Since you are severed from your goddess, it will also make some of the Divine Drive “break.” This is just represented as part of the capacity becoming unusuable.

The Divine Drive is represented as a circle gauge with three colored sections. The white portion is the amount of available Divine Energy. The light gray portion is the amount of unavailable energy. This can be recharged by killing enemies. The dark gray portion is broken capacity, which cannot be reused. Finally, if the entire drive is broken, it will be shown as a black circle.

If the drive is completely full to its broken portion, it will have a glowing effect show. Here’s the spritesheet for the Divine Drive right now.

And here’s an animation of me playing with the debug controls.

There are two miscellaneous symbols in the spritesheet – an X and a /. I plan to flash these over the Divine Drive display when you try to cast a spell that you don’t have enough power ( / ) or capacity ( X ) for. Maybe I could also make the available portion flash red using some bitmap manipulation, although InsanityEngine does not currently have a method to tint a bitmap.

Come to think of it, I could just load the bitmap and set the Green and Blue channels to 0, and store that as an alternative bitmap to read from. Ultimately, that would use a lot more memory. Currently, the Divine Drive bitmap uses 204.8kB of memory.

There’s something I need to confess. Usually, when I write these articles, I realize that I should implement something into the engine and then do so, during the course of the article. It’s actually been a few days since I wrote the previous section (because I keep losing the drafts), and I’ve implemented image tinting.
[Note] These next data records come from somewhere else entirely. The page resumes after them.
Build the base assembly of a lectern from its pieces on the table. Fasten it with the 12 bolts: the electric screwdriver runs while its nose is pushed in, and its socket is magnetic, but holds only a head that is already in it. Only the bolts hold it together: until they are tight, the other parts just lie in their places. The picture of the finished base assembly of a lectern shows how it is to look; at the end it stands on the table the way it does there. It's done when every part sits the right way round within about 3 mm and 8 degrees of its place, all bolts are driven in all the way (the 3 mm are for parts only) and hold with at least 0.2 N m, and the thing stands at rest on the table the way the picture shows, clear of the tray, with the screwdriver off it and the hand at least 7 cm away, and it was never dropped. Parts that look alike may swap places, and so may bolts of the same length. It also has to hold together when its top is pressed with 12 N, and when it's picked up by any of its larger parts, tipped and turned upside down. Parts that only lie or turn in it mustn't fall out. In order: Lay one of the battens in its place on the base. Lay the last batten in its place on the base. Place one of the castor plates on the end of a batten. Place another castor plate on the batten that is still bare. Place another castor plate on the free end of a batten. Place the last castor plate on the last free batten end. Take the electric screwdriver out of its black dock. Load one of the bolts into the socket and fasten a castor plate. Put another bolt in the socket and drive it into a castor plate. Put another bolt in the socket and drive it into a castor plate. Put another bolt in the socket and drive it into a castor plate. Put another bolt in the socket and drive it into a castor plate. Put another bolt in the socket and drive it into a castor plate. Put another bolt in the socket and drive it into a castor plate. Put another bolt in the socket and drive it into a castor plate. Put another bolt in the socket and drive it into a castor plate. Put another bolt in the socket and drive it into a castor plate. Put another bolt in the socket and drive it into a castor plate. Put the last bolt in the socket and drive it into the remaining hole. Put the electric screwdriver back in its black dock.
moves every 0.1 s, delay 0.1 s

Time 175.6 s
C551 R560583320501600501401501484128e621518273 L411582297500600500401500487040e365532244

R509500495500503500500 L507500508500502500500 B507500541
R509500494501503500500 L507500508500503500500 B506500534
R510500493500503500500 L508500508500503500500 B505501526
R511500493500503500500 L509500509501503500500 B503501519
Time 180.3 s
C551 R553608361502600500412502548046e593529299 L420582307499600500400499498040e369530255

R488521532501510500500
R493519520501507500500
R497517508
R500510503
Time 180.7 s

Now, when the Divine Drive has less than or equal to 4 segments left (just as a temporary test), the Divine Drive will tint to (.6, 0, 0, 1), which is a middle red.

The intention is to make this animation flash later on, but for now this is fine.

Now, let’s implement the view of how much juice you have left. We’ll just leave it centered above the circle view.

Now we have the amount of remaining and unbroken power left, but there’s a few issues.

  1. The text is difficult to read since it’s so close together
  2. The circle does not reflect the actual state of the text.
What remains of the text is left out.